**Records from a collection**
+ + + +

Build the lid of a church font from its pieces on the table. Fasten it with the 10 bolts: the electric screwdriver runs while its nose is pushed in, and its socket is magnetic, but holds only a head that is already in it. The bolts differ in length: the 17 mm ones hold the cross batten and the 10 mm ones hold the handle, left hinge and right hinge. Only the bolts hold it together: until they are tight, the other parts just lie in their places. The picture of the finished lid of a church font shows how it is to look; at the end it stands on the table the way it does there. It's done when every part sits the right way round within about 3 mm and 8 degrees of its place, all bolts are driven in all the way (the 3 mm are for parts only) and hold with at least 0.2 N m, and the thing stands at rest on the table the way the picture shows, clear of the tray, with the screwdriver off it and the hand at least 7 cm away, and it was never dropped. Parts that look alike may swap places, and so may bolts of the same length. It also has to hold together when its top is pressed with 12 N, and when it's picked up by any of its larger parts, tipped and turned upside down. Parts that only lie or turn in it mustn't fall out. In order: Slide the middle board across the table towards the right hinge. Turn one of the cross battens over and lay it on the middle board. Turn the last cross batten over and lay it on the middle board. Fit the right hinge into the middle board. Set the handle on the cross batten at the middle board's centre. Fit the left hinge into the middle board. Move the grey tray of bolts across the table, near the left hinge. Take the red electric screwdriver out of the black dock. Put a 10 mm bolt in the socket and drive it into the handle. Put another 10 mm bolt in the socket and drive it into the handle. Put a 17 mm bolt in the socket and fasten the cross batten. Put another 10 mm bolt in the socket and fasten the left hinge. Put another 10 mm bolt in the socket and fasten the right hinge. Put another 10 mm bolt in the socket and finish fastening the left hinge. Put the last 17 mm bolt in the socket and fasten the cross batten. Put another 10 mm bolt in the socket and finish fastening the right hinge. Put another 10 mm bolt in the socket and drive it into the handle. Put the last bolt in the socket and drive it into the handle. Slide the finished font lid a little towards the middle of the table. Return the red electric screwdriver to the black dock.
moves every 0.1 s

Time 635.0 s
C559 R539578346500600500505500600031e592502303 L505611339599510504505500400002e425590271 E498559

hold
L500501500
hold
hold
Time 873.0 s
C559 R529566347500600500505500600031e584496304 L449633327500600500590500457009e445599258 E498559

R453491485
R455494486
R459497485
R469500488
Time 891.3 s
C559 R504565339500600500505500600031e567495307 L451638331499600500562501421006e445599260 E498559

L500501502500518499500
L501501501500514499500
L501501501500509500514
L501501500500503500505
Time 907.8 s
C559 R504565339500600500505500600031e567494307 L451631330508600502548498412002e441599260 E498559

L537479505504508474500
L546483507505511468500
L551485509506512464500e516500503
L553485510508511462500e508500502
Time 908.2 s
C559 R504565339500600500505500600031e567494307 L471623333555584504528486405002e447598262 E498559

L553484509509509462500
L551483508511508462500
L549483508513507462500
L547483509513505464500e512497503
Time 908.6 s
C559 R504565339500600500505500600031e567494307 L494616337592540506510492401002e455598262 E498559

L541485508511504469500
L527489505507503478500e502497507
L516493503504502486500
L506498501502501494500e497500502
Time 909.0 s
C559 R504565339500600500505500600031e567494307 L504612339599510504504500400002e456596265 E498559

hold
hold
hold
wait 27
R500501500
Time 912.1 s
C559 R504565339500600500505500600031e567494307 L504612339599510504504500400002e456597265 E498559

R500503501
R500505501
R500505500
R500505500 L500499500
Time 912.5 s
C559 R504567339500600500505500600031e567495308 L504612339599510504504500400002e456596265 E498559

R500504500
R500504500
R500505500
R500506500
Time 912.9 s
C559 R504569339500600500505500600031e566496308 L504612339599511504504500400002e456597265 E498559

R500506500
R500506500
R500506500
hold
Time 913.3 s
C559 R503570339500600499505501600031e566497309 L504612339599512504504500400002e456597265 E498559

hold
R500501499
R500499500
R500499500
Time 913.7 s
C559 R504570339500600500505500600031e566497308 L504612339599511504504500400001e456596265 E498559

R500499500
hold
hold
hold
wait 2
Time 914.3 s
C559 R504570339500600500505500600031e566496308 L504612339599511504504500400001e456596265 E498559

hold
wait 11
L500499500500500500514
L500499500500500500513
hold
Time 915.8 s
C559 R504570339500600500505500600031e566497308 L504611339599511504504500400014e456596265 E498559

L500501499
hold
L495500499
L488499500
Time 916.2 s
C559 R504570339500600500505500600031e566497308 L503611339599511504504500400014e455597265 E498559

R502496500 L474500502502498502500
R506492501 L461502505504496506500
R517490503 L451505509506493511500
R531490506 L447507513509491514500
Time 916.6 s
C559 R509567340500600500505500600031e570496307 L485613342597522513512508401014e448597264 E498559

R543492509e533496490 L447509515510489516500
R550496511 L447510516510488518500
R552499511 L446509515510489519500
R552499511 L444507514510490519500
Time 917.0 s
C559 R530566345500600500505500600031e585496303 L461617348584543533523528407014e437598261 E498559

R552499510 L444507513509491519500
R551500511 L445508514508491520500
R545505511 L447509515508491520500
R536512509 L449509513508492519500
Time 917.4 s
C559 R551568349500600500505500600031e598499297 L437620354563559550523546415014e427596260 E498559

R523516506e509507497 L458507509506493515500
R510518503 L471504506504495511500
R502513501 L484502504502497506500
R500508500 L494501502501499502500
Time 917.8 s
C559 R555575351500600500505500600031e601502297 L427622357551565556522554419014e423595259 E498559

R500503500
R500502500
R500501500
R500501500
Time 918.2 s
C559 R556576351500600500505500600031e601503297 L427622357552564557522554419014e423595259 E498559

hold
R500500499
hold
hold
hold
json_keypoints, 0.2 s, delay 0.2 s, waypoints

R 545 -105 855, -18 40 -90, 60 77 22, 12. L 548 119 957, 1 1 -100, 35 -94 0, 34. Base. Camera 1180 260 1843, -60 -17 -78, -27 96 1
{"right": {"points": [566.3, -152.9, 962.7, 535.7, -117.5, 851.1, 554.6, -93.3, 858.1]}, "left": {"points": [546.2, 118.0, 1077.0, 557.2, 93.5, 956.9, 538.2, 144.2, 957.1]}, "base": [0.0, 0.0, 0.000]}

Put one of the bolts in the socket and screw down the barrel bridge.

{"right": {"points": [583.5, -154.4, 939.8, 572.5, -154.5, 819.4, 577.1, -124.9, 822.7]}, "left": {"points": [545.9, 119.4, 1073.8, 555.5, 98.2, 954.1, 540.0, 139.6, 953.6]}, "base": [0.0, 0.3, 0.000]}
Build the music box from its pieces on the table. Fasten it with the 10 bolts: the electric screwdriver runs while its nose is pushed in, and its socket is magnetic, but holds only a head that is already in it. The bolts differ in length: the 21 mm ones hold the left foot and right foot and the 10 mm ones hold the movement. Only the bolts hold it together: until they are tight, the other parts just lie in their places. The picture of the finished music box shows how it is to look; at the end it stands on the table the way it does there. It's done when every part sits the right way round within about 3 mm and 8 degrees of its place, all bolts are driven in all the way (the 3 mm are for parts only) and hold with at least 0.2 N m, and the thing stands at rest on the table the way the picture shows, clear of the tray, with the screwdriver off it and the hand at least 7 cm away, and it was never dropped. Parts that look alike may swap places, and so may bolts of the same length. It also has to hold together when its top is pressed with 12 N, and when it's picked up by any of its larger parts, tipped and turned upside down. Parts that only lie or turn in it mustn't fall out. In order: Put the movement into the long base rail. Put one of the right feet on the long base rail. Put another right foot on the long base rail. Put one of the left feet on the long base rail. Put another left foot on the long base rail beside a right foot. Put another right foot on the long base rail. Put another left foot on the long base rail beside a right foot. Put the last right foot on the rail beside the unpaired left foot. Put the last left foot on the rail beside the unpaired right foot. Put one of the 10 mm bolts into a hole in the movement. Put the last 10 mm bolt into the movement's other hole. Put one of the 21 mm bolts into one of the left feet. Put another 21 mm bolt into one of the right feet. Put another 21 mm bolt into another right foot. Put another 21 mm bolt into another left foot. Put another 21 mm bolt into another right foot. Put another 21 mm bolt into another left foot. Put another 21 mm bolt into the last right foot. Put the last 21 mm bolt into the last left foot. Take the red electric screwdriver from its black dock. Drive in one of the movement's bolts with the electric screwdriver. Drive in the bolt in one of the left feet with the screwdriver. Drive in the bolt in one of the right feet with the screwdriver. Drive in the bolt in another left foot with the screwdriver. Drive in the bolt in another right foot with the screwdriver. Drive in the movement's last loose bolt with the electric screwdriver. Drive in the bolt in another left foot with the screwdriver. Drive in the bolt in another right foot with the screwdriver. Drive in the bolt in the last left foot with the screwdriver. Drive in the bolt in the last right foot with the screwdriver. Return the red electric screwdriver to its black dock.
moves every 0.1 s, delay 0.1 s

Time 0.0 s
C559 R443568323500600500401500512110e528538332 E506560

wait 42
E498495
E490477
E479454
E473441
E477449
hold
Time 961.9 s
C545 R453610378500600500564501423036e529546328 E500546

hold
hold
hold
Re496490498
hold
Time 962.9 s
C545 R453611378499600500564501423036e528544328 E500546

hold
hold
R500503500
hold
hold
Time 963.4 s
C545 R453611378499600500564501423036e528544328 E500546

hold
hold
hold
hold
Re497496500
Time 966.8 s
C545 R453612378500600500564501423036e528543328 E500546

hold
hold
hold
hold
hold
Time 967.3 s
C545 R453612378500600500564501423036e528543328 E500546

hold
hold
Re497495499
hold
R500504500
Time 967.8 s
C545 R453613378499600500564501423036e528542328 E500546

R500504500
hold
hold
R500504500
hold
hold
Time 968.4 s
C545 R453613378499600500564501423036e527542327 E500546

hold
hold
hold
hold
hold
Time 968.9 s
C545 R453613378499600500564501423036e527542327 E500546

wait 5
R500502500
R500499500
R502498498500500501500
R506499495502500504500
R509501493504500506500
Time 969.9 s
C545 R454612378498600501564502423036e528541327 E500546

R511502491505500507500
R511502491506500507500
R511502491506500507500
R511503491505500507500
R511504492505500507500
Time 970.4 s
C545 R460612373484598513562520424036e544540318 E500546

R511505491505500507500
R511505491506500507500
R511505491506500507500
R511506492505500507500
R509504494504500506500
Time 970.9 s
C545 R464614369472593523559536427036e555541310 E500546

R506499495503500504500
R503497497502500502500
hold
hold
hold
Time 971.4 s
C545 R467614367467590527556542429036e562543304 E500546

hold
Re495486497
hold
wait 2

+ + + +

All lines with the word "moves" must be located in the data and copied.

moves every 0.1 s
moves every 0.1 s, delay 0.1 s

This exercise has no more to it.